After the sale, CAT TECH became a wholly-owned subsidiary of TIME. Union Carbide has maintained that TIME continued a separate corporate existence with separate officers and a bank account. TIME has replied that "[w]hile TIME held certain licenses, and had its own officers its operational functions ceased and it became a holding company for its wholly-owned subsidiary, CAT TECH." After the acquisition of CAT TECH, TIME reorganized previous TIME operations into CAT TECH's management system; however, TIME's corporate existence with corporate officers continued in order to maintain a license agreement with Shell-Canada. CAT TECH, not TIME, paid the money to resolve the California litigation. Nevertheless, TIME has contended that the financial result of the litigation would have been the same if CAT TECH had placed money in TIME's "inactive bank account" and then TIME had written the checks for the litigation costs.

TIME and CAT TECH filed suit against Union Carbide to recover indemnification expenses attributable to the California lawsuit. In 1989, TIME and CAT TECH moved for summary judgment; Union Carbide opposed the motion and also moved for summary judgment. Union Carbide argued that TIME had not "incurred or suffered" damage because CAT TECH had written the checks, that TIME could not disregard the corporate entities in bringing suit, and that CAT TECH was not a beneficiary of the Purchase Agreement.

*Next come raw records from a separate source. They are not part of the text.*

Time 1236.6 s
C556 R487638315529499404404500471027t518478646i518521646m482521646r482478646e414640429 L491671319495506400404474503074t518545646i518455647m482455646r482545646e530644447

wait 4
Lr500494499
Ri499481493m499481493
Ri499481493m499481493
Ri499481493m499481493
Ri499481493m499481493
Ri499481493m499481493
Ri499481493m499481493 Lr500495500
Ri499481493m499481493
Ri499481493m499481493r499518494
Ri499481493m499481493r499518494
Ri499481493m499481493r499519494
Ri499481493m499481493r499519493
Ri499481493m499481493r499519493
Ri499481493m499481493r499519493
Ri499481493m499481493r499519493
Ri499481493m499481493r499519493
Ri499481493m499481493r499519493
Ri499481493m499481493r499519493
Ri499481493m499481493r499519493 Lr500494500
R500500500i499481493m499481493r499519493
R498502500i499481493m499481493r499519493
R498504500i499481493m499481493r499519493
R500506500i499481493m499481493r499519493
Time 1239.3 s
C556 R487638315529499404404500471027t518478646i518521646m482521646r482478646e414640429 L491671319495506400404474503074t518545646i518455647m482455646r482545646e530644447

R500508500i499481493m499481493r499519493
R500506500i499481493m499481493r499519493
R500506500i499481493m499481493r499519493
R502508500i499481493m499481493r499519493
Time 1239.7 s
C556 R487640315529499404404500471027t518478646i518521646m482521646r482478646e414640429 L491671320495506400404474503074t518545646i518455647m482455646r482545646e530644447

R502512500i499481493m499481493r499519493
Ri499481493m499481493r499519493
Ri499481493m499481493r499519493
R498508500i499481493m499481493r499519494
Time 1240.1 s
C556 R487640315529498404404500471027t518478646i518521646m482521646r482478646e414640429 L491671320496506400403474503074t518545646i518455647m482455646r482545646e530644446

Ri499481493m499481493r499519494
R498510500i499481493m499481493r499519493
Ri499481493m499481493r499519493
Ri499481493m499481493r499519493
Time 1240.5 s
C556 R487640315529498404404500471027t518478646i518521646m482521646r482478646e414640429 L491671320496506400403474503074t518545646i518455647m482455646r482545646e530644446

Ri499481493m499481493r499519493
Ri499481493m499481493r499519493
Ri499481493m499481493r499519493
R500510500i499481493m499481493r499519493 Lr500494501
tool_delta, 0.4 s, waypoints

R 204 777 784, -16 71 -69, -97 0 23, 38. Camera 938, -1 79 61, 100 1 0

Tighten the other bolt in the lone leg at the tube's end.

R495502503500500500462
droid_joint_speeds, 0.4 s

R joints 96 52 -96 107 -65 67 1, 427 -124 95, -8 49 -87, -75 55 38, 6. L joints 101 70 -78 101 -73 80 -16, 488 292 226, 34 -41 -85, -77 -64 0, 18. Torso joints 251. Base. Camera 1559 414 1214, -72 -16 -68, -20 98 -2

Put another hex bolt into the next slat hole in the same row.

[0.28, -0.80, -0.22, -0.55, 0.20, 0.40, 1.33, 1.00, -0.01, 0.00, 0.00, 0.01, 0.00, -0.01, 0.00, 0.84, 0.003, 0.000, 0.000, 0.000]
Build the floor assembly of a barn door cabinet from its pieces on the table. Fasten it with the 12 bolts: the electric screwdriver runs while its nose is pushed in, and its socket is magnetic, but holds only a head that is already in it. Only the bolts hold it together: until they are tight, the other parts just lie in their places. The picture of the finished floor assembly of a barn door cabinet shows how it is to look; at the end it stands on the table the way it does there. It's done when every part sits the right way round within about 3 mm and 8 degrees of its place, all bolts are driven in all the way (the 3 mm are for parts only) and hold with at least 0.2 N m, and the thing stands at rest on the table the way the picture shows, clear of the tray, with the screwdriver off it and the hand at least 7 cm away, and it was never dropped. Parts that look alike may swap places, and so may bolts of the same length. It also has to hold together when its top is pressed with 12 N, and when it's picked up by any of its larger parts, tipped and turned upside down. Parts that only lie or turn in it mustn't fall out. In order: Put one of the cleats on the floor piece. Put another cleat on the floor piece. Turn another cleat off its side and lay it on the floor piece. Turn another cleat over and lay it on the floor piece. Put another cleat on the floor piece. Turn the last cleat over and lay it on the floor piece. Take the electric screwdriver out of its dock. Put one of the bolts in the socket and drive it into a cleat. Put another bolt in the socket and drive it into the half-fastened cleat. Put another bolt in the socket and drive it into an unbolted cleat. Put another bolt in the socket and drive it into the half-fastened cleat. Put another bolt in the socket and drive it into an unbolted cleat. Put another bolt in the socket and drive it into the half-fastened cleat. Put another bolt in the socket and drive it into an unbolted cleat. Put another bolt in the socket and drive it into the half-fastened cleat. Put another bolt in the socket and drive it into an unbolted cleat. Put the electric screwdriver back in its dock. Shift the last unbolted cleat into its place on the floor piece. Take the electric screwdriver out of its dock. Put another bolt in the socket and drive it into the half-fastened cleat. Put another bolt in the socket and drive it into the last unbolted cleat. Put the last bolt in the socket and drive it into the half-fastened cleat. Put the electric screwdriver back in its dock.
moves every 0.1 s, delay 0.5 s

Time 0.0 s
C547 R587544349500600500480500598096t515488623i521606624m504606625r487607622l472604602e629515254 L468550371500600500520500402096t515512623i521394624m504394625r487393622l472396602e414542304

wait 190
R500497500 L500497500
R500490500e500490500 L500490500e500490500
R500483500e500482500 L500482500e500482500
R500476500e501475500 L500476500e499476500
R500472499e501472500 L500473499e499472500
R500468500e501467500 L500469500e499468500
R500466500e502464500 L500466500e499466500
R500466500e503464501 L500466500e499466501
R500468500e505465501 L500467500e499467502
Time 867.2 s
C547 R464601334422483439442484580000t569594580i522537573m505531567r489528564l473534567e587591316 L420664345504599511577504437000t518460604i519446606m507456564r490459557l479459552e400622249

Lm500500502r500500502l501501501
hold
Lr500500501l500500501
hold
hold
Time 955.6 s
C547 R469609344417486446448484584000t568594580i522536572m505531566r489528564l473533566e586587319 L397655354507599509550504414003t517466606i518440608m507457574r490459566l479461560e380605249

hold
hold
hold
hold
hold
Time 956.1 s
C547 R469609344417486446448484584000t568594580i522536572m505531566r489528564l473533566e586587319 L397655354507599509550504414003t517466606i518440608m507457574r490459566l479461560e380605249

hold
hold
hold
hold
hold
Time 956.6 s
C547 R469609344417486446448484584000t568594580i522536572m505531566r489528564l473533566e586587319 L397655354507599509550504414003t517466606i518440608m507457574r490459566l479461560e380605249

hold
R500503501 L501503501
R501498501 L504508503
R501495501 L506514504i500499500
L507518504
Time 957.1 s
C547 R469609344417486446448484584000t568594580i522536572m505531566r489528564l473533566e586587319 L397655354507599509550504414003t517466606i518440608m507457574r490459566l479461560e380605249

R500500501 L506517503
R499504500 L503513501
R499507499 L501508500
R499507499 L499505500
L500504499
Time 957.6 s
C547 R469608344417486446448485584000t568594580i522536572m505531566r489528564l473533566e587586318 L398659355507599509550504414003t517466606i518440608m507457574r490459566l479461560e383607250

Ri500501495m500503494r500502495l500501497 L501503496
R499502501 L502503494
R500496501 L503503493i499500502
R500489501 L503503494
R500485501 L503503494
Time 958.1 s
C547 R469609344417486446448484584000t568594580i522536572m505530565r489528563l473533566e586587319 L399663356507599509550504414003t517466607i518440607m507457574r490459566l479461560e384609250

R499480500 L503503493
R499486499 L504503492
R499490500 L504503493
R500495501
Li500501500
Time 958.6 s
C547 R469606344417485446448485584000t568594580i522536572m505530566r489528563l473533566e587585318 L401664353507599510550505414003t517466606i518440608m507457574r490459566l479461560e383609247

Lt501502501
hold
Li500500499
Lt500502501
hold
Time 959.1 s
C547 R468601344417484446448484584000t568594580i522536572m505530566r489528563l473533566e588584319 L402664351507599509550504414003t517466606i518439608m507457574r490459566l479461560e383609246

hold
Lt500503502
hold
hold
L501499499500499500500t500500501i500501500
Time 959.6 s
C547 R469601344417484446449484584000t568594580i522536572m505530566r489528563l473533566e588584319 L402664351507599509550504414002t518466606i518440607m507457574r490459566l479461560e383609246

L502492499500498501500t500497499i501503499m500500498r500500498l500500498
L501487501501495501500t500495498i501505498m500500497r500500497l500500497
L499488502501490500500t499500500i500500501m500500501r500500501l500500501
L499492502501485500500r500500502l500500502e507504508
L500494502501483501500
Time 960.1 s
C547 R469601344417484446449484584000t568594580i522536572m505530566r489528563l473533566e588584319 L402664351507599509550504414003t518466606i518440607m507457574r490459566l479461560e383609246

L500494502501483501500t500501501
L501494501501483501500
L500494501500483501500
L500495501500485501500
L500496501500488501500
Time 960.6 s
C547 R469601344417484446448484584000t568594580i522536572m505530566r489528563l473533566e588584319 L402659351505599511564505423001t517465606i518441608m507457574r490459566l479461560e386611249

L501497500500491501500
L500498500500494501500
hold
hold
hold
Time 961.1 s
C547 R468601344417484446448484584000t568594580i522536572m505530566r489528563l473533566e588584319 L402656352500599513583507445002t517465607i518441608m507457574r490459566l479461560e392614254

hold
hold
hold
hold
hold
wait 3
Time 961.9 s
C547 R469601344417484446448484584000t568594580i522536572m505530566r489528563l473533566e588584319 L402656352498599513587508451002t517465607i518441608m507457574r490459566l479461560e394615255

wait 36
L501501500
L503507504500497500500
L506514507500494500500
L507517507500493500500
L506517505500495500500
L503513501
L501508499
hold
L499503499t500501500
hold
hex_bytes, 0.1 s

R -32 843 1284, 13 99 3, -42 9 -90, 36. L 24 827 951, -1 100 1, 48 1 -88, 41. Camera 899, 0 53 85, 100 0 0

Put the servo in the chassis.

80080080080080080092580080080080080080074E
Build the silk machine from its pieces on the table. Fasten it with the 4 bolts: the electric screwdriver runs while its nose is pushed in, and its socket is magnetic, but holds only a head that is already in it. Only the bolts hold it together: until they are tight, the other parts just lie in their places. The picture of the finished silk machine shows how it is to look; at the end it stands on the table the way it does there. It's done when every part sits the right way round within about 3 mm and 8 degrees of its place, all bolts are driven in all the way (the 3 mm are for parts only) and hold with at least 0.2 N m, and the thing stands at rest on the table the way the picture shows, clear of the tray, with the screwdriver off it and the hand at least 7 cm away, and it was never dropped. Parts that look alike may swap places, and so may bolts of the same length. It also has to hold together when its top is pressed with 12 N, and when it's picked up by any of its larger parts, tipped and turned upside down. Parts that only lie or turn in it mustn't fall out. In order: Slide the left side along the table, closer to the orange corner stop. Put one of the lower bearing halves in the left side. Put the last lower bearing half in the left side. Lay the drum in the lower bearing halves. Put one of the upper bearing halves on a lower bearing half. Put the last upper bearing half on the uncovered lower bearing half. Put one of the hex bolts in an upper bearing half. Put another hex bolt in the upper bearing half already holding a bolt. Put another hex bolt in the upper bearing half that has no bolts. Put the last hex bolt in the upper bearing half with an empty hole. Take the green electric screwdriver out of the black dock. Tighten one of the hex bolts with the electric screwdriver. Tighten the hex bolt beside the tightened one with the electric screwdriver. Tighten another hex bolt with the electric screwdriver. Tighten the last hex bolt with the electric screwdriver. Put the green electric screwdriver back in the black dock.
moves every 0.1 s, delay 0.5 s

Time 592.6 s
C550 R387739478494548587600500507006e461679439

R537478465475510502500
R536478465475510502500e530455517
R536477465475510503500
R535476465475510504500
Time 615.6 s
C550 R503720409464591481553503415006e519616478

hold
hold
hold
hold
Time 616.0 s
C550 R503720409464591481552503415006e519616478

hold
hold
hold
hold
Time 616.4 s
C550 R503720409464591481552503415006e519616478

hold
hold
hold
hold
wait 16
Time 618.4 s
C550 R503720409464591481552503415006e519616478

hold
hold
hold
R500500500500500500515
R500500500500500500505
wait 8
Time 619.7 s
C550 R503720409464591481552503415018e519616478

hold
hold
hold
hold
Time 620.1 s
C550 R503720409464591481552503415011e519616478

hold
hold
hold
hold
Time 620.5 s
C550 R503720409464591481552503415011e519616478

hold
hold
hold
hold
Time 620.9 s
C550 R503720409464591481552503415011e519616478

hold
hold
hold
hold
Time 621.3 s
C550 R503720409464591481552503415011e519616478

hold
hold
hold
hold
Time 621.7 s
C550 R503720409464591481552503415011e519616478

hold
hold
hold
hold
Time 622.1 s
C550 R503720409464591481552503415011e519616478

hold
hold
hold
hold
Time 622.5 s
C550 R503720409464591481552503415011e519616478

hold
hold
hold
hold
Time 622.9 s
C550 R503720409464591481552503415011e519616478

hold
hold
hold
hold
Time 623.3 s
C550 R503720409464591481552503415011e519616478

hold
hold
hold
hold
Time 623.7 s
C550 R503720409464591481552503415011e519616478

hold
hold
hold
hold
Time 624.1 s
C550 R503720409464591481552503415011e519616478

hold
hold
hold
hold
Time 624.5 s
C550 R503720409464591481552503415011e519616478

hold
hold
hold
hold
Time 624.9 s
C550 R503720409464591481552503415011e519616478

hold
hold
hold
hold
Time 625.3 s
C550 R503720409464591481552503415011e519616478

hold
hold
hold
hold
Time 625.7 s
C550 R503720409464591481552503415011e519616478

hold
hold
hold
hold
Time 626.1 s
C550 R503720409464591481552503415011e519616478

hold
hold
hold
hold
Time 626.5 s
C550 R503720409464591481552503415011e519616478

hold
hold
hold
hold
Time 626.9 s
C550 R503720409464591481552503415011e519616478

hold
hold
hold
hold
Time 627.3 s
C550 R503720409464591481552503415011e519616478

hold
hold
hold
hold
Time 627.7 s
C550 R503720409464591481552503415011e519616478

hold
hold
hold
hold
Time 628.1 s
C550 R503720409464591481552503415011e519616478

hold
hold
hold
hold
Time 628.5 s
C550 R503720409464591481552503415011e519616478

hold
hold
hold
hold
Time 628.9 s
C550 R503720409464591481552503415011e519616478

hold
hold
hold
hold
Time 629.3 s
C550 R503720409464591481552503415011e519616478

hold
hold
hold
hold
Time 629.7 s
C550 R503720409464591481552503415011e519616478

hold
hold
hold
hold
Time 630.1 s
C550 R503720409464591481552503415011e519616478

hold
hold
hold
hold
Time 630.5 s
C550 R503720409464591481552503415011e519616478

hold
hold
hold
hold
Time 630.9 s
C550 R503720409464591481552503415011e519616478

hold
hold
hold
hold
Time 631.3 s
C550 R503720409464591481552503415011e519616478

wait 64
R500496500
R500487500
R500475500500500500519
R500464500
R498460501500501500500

The district court granted summary judgment for Union Carbide on April 17, 1990. The judge stated that the "basic issue raised ... is whether either plaintiff has standing to sue UCC, even assuming, arguendo, that UCC had breached the warranties...." The judge concluded that neither TIME nor CAT TECH could recover and granted summary judgment in favor of Union Carbide.